A Top 10 Pharmaceutical Company is seeking a Project Liaison Manager (Project Manager) for their Florham Park, New Jersey location!

 

This is a contract opportunity through MedFocus. We offer:

- Medical and Dental Insurance

- 401 (k)

- LTD

- Excellent hourly compensation

- The opportunity to work with clinical research professionals.

 

 

RESPONSIBILITIES:

 

- Liaise between the clinical teams and CPOs to ensure optimal allocation of studies, and adherence to resources and study timelines for complex, high priority projects.

 

- Mentor/coach staff as required. Provide training on operational processes to other clinical team members.

 

- Participate and / or lead multidisciplinary task forces to support continuous improvement and other management initiatives e.g.

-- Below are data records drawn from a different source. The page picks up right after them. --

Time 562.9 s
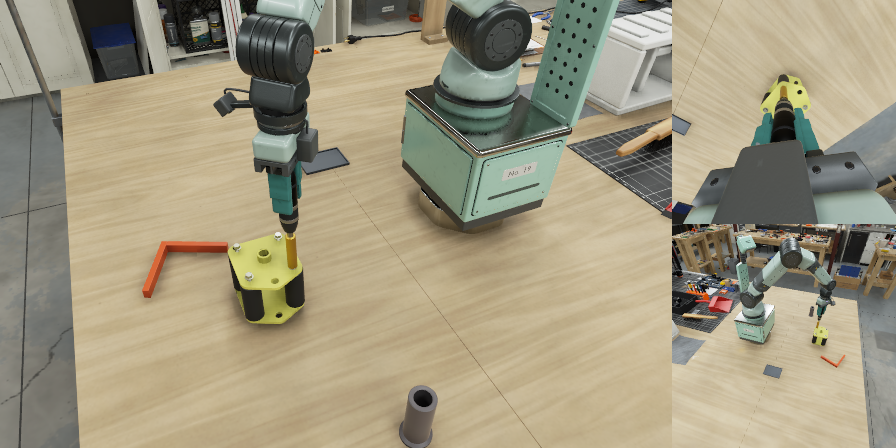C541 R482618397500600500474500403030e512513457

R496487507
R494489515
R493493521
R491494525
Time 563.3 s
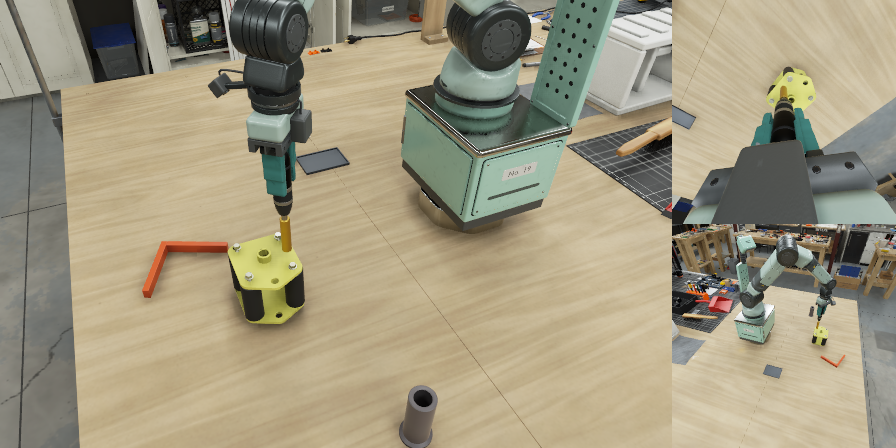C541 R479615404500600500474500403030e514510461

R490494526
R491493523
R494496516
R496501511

START training, FAR, CD&MA workshops.

 

- Provide support to Global Head of Operations for specific activities.

 

- Provide input to clinical development plans regarding timelines and study feasibility.

 

- Responsible for allocation of Phase I oncology to IVA studies for all CRD and BU projects.

 

- Determine external clinical trial costs and internal ICRO monitoring resources for assigned projects. Negotiate trial costs with the CPOs. Monitor ICRO resource requirements.

 

- Ensure planned recruitment targets are achieved. Develop, implement and track trial recruitment strategies for assigned studies, present at Investigator meetings as required.

 

- Act as CO PLM representative for ICT, CTT and TA/BU Operations Meeting, providing input on trial practicality and placement, planned number of sites, enrollment periods, timelines, etc.

 

- Work with TA/BU to define resource requirements for projects/protocols.

 

- Provide feedback to the TA/BU clinical team on the impact of changes to project status, timelines and ICRO resourcing.

 

- Track progress of clinical projects of assigned TA/BU and responsible for updating the CO and CD & MA planning and tracking systems.

 

- Provide clinical operations expertise to support other line functions.

 

- Provide support to CTL when representing clinical team at internal management meetings/boards.

 

- Collaborate closely with the clinical team to develop and maintain the Monitoring Plan.

 

- Responsible for the forecast of clinical trials ( up to 200 Mio CHF for mega trial ).

 

REQUIREMENTS:

 

- At least 3-4 years experience as PLM or similar function.

 

- At least 7 years experience in clinical development/project management.

 

- Familiar with planning, tracking and resource management tools.

 

- Demonstrated matrix management skills.

 

- Computer literacy.

 

- Education: Life Science/Nursing degree or equivalent.